In a follow-up email, Ukena explains that “as a zero-waste organization, we are more focused on ensuring credible authentic recycling aiming for circular recycling whenever possible and always seeking the best markets for materials. An example of this is how we handle our glass; we opt to transport our glass to Rumpke’s glass beneficiation plant in Dayton OH to be recycled back into glass containers or fiberglass, instead of using it as road base or landfill cover. We accept the additional transportation costs so that the material can be recycled to its highest value and best use. The gains of recycling glass over and over again far outweigh the transportation emissions since virgin glass production uses a lot of natural resources and emits far more emissions.”
All that said, they’re currently seeing an average of 10 percent contamination in the material that comes in the door—all of which gets landfilled. While far from zero, that’s also far below the 25 percent national average.
Often, a recycler’s contamination is a resident’s excessive optimism about what can be recycled. Garden hoses, for example, cannot—they end up in the trash. Not long ago, someone sent them a water heater. More frequent mistakes, Ukena writes in a follow-up email, include “bagged recyclables or loose bags (bags cause many problems at the recycling facility), small electrical appliances (the cords wrap up in the equipment), other scrap metal i.e. pots and pans, poles, metal fencing etc. These items cause safety hazards to our workers. All these items can be safely recycled at the Drop Off Station” on Ellsworth.
The new MRF’s equipment sorts recyclables faster and more cleanly than the old ones. It also can handle more of them.
It’s processing Ann Arbor’s 14,000-ton annual output right now, plus 600 tons annually from the city of Ypsilanti and another 10,000 tons brought in from the rest of the county by Republic and Waste Management. “We cover our costs at 14,000,” emails Ukena. “But then each incremental ton doesn’t bring in additional money necessarily because all the revenue from the sale of material that goes back to the city.”
RAA is looking for more tonnage. “We’re working through the county and the WWRA [Western Washtenaw Recycling Authority],” says Ukena. “We’ve done a couple presentations, [and] if they decide they wanna use this facility, man, we’re here and we want ’em to come. There are a lot of small communities that could really benefit from all working together so it lowers the cost for everybody. And that’s what we’re after.”

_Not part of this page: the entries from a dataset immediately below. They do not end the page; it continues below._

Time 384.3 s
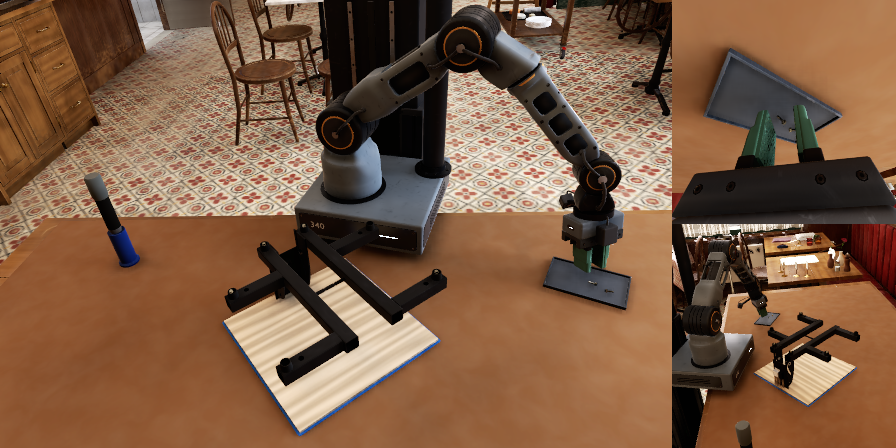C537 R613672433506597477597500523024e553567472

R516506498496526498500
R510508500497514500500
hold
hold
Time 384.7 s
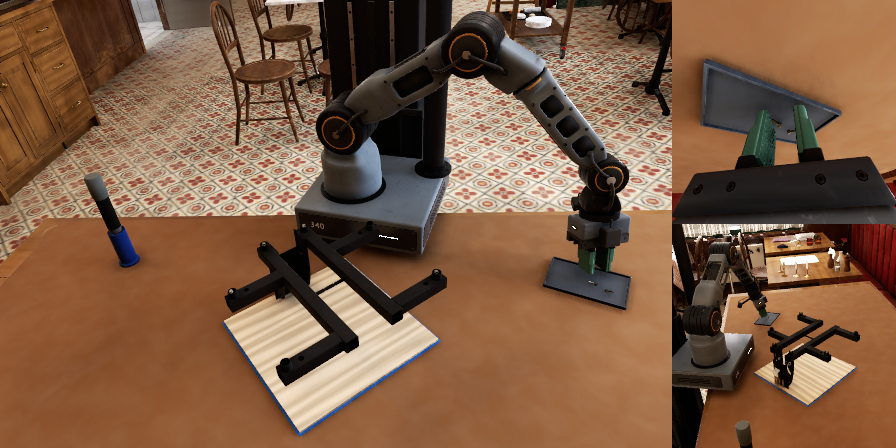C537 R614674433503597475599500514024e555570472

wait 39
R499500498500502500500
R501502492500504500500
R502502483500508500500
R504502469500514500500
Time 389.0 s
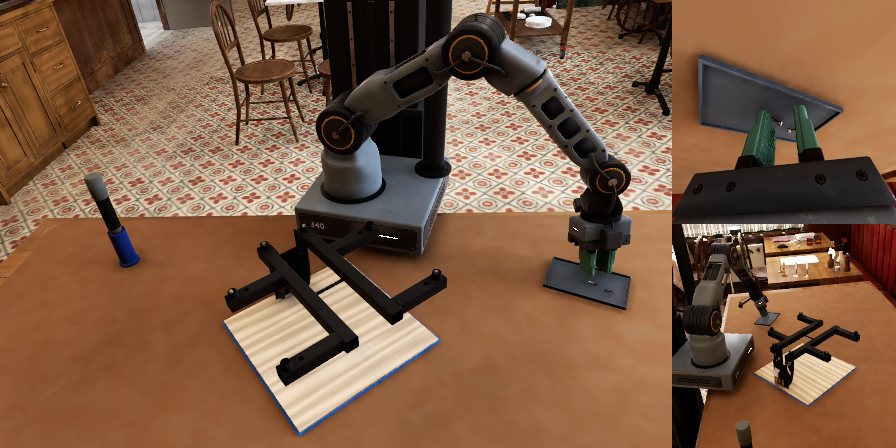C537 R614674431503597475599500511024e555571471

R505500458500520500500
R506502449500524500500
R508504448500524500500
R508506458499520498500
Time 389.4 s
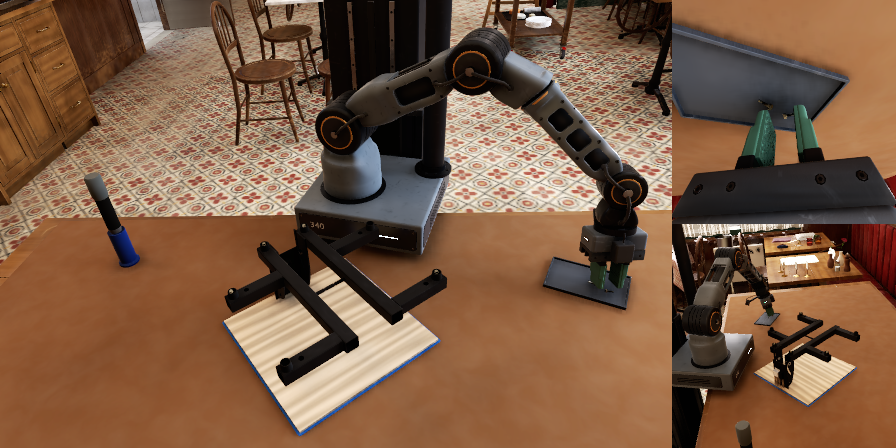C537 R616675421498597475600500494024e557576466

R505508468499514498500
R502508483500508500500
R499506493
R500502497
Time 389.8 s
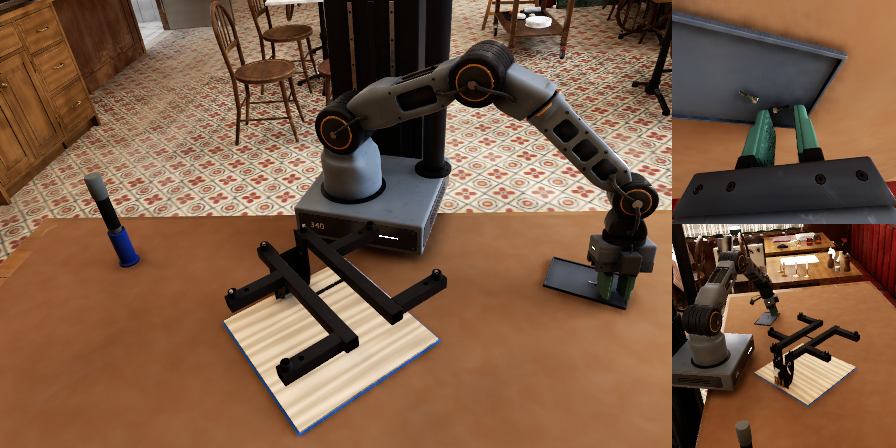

They’ve also been talking with the University of Michigan since the start of the year. “We did a composition analysis of their material [and] it came out with a different composition than what they originally thought,” Ukena reports. “So we went back to ’em and said, we can still honor what we said we could do, but under these certain conditions. And so they’re looking at that to see if that works for them.” Ukena has no idea when the university will reply.
Longer term, they’re hoping to persuade the city to invest in educating households in how to minimize waste—particularly, he writes, “multi-family housing, transient student populations, language barriers, and local businesses.”
Because ultimately, he says, “we’re not gonna be able to recycle our way out of this solid waste problem. You can recycle till the cows come home, man, but you still got the same problem. You’re just recycling some more stuff.
“So what we have to do is work on truly getting to zero waste and you can’t ever ultimately get to absolute zero where there’s actually no waste caused from beginning to end. But you can strive for zero waste!”